The final element that must be satisfied is that both actions involve the same parties or their privies. In the prior action, R & W brought suit against Corktown, Benschoter and Wilson. Plaintiffs current claim in this action involves those same parties.

Accordingly, Plaintiffs’ claim that R & W breached the lease agreement is barred by the doctrine of res judicata.

Conclusion

For the reasons set forth above, Defendants’ motion to dismiss shall be granted in part, and denied in part.

As Plaintiffs Benschoter and Wilson have not established that they have standing to bring this action, they shall be dismissed from this action. In addition, the claim asserted under Mich. Comp. Laws § 600.2918 shall be dismissed, as the claim was not filed within the statute’s period of limitations. The claim that Defendant R & W breached the lease agreement shall also be dismissed, as it is barred under the doctrine of Res Judicata.

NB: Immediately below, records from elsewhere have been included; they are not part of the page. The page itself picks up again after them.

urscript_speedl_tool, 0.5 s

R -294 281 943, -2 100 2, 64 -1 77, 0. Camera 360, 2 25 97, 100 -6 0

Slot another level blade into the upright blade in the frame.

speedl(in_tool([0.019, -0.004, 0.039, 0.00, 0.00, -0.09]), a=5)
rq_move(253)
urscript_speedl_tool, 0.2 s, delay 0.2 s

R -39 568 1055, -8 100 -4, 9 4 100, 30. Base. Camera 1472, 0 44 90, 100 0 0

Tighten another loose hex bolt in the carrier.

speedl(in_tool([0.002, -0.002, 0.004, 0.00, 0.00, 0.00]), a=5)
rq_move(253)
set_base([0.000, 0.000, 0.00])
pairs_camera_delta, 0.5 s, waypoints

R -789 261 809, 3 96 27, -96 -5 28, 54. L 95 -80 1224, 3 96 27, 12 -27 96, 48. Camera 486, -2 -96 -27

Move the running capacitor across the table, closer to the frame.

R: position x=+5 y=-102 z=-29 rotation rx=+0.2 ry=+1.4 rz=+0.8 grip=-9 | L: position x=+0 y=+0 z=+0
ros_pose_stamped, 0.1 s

Defendants’ motion to dismiss shall be denied in all other respects. Therefore, the only claims that remain in this action are Plaintiff Corktown’s RICO claim and fraudulent conversion of property claim.

An Order consistent with this Opinion shall issue forthwith.

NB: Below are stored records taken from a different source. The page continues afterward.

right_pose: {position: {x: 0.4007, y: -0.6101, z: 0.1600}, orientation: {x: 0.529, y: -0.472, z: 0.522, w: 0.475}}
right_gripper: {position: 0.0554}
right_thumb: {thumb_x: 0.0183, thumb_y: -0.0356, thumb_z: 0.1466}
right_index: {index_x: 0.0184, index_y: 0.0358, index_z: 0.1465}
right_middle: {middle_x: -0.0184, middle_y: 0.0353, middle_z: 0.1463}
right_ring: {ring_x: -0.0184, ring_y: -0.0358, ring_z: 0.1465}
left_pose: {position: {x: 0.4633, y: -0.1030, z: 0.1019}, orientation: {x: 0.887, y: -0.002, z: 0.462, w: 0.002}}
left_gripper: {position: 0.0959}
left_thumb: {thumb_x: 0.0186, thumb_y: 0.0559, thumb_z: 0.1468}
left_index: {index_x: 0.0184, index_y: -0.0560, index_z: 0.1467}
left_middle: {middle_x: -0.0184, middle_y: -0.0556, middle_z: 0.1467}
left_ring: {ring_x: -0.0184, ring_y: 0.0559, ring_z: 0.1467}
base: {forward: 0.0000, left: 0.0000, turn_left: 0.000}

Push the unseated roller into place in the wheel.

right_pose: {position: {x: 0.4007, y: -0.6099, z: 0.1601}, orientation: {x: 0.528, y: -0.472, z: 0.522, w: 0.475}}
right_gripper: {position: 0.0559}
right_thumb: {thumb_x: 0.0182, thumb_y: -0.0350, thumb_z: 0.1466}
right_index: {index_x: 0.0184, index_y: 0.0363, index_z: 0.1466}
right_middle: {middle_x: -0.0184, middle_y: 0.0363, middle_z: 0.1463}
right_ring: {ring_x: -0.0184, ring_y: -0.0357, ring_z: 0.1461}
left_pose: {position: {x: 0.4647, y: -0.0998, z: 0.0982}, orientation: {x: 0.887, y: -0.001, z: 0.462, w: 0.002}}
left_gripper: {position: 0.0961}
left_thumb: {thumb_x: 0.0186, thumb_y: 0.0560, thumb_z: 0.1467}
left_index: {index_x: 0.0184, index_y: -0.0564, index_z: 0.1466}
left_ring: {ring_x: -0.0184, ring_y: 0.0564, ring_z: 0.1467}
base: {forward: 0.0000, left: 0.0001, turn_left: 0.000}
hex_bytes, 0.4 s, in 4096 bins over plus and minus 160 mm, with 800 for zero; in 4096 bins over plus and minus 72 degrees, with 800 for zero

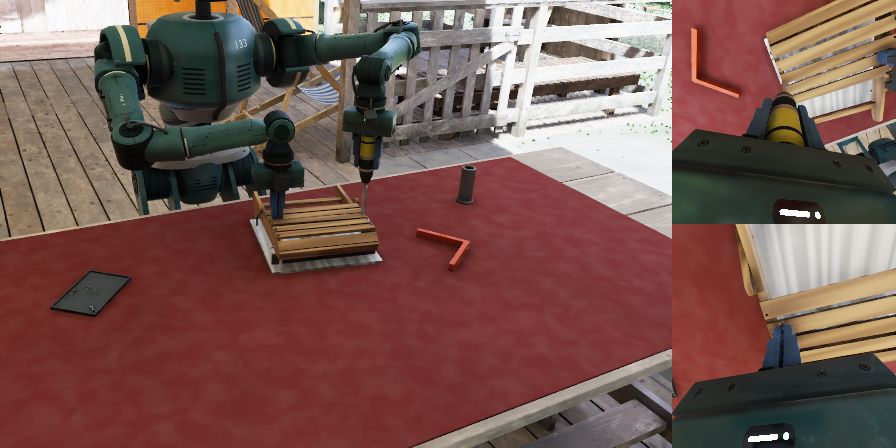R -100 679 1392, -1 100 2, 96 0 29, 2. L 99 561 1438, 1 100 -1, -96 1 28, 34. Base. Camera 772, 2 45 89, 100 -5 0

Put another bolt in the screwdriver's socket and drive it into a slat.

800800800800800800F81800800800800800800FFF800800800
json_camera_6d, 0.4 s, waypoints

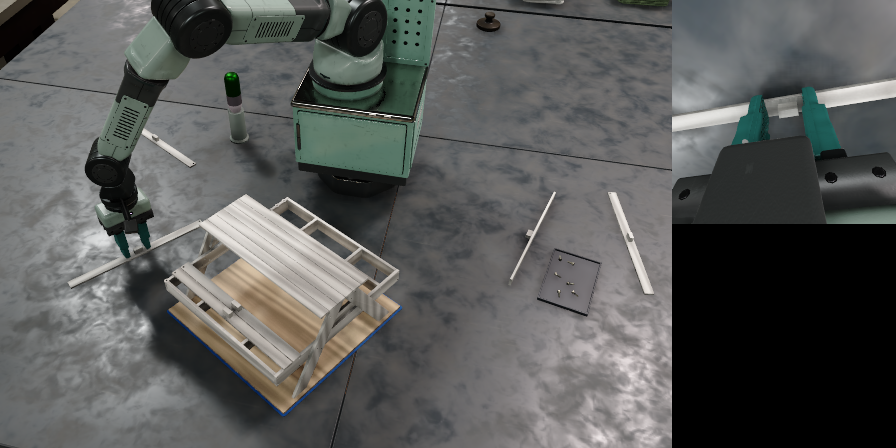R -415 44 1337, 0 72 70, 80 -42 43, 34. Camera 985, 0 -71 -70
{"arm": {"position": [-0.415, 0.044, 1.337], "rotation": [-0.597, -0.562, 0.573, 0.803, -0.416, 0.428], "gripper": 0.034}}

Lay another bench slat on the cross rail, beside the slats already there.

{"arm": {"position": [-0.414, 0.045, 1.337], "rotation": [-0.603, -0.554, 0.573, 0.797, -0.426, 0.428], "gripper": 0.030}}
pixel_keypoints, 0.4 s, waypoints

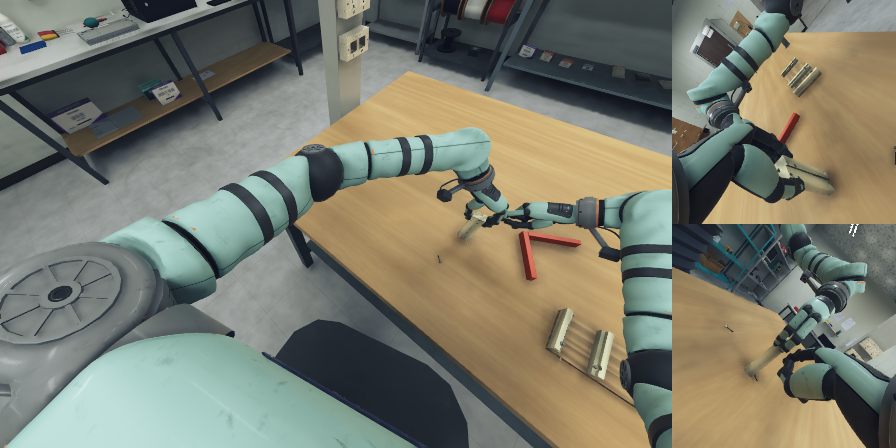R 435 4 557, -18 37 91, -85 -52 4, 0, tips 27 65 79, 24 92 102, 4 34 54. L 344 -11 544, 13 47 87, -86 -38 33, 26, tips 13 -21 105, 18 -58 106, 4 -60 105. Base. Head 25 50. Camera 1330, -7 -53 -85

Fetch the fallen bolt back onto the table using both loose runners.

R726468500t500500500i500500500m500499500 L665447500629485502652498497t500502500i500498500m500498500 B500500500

. Apparently, Plaintiffs had previously borrowed $210,000.00 from Defendant Phil S. Willis. (See. Second Am. Compl. H 27).

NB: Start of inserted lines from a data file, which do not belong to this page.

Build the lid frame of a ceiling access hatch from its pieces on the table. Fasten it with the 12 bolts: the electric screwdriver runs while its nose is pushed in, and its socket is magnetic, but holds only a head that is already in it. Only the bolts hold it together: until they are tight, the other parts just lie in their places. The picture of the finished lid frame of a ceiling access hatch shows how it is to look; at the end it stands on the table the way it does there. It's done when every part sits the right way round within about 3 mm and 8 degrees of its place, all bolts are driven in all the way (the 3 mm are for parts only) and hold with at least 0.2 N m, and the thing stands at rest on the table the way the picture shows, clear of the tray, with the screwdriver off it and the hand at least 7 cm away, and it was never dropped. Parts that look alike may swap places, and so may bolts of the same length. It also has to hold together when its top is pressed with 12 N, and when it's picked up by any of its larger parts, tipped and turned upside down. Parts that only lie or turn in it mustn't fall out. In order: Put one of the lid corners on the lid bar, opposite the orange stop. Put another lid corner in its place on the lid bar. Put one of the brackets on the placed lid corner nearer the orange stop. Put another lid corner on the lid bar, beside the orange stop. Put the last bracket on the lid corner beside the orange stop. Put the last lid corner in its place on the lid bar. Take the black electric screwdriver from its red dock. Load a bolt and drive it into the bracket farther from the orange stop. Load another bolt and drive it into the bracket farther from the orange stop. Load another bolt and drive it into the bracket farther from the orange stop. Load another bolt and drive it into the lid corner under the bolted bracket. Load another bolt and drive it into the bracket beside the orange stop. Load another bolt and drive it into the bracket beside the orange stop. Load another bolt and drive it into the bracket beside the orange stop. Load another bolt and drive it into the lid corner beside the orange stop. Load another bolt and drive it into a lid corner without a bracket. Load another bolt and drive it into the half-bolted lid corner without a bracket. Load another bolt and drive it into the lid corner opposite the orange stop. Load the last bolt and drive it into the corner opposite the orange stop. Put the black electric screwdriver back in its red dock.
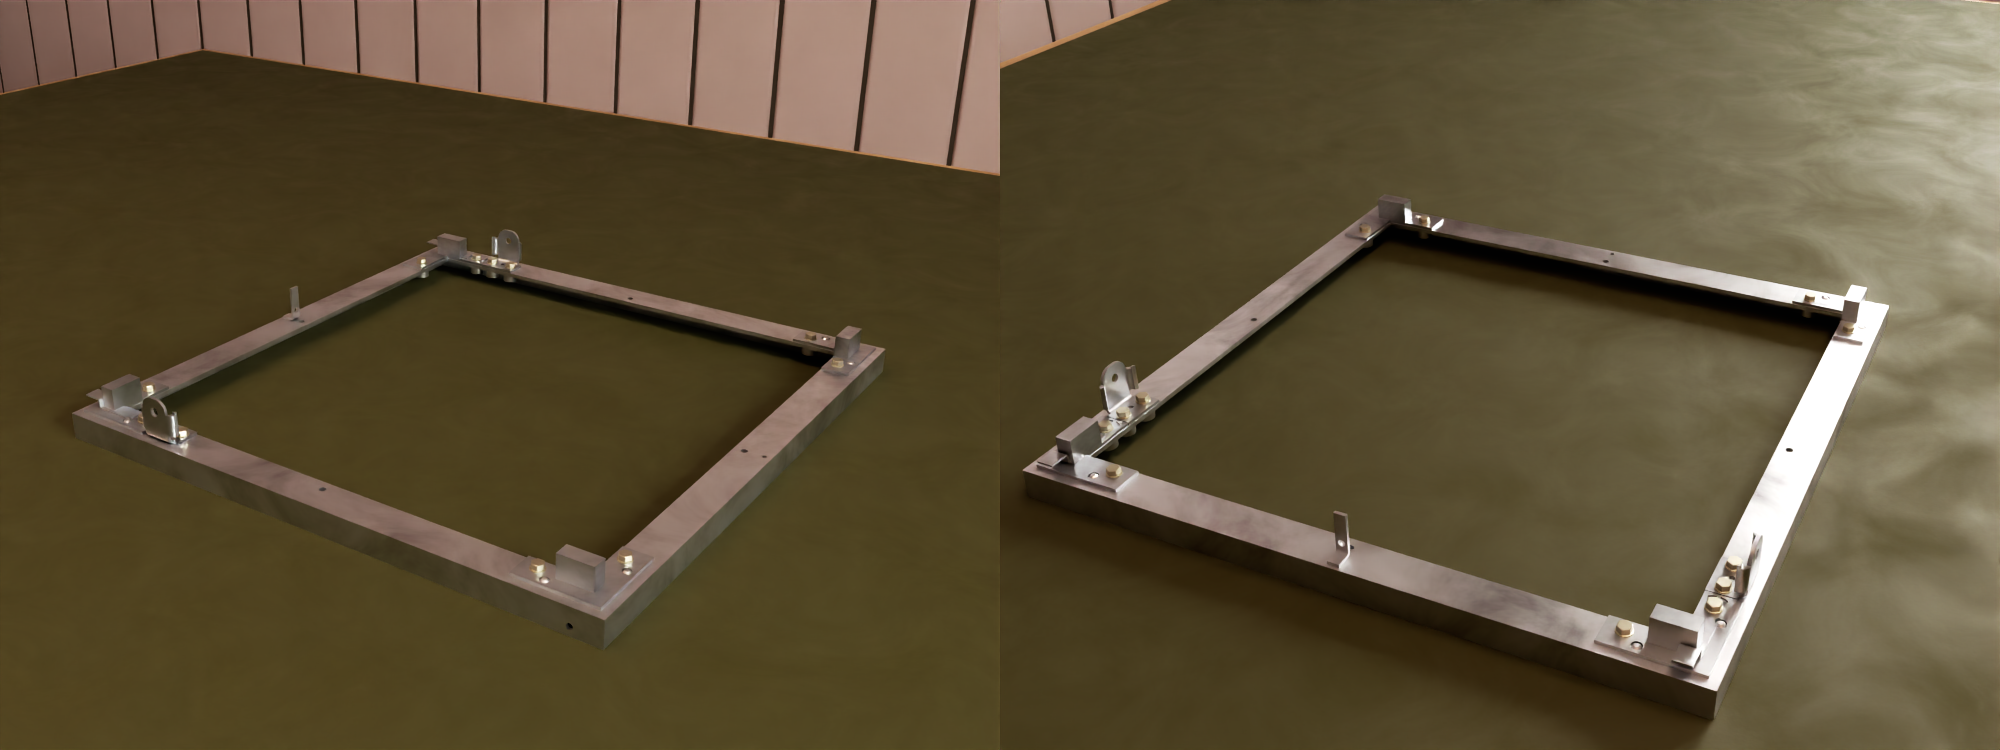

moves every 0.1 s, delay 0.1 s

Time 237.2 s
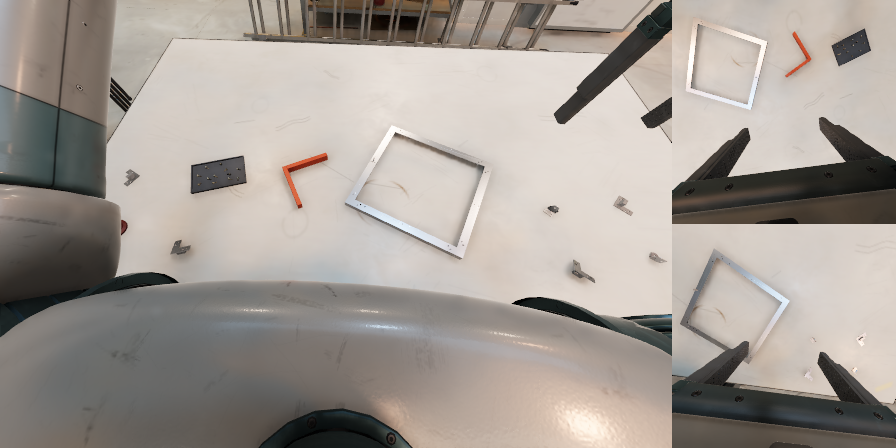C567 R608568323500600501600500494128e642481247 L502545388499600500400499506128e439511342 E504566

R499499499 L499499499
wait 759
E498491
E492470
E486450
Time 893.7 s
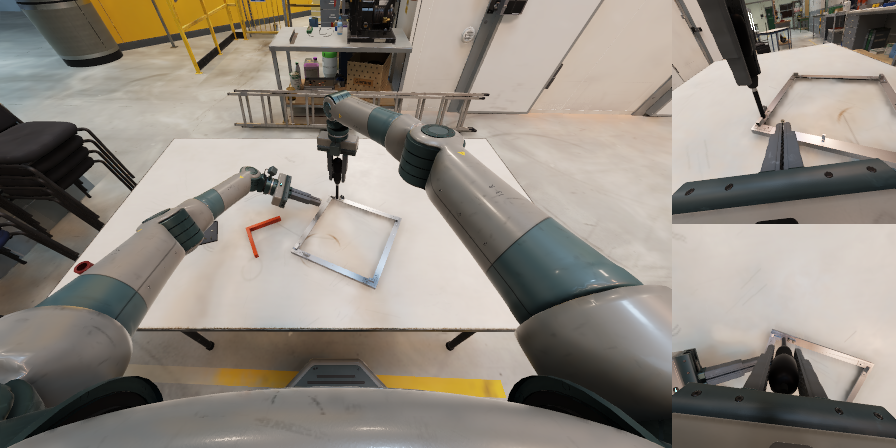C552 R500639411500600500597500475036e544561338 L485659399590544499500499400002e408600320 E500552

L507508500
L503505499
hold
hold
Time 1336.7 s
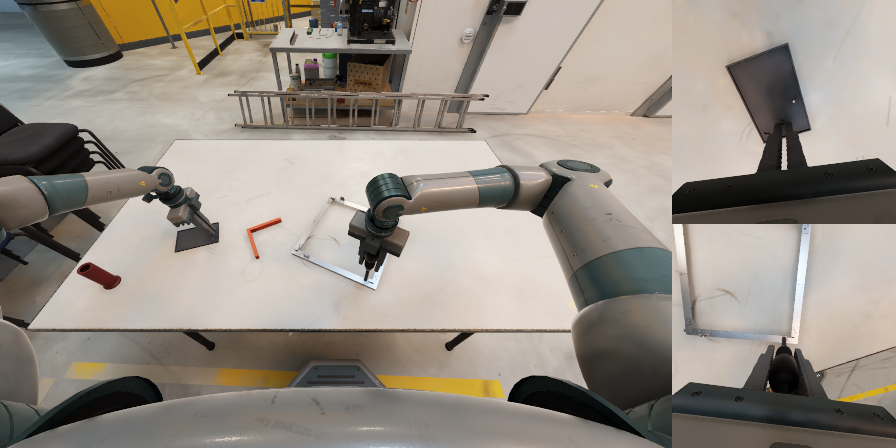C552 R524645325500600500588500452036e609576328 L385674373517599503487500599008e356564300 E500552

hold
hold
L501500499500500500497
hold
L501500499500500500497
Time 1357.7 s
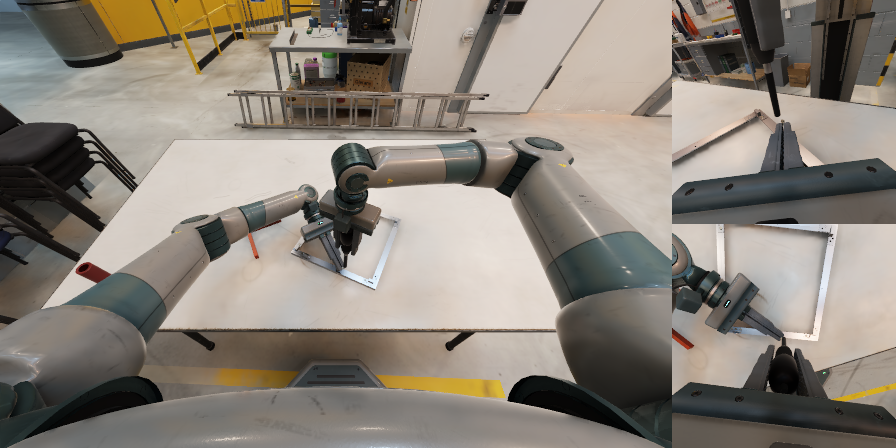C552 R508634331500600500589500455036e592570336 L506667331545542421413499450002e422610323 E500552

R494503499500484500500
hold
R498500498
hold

. Rule 10(b) provides that “[a]ll averment of claim or defense shall be made in numbered paragraphs.” Fed. R. Civ. P. 10(b).

. Rule 5.1(a) provides that all papers filed with the court must have the pages numbered consecutively. E.D. Mich L.R. 5.1(a).

. Plaintiffs, who admit that their "First Amended Complaint" was not in compliance with the above rules, filed a motion to amend their complaint on March 30, 2001, which this Court granted. Plaintiff's Second Amended Complaint is in compliance with the above rules.

. Although it is not mentioned in their complaint, in their Response, Plaintiffs also contend that they "have a direct claim under federal law that being 18 U.S.C.A. § 1708.” (Pis.’ Resp. Br. at 5). The Court notes that 18 U.S.C. § 1708 is a criminal statute pertaining to the theft or receipt of stolen mail. However, by its terms, the statute does not provide for civil remedies. Therefore, Plaintiffs cannot bring a civil action against Defendants under 18 U.S.C. § 1708.

. However, it is undisputed that the tenant under the lease was Corktown Pet Supply, Inc. (See Ex. 1 attached to Pis.’ Mot. to Am. Compl.) In addition, there is no claim that the inventory allegedly converted belonged to anyone other than the tenant. Furthermore, Plaintiff Benscho-ter states that "Hardy intercepted the mail of Corktown Pet Supply Inc.” (See Benschoter Aff. attached as Ex. 3 to Pis.’ Mot. to Am. Compl.).

. Not only could Plaintiffs' claim, that R & W breached the lease by locking them out have been raised in the prior proceeding, but as a defense to R & W’s breach of contract action, it must have been raised in the earlier proceeding or is waived. See Sprague v. Buhagiar, 213 Mich. App. 310, 313, 539 N.W.2d 587 (1995) (citing M.C.R. 2.111(F)(2) and (F)(3)(a)).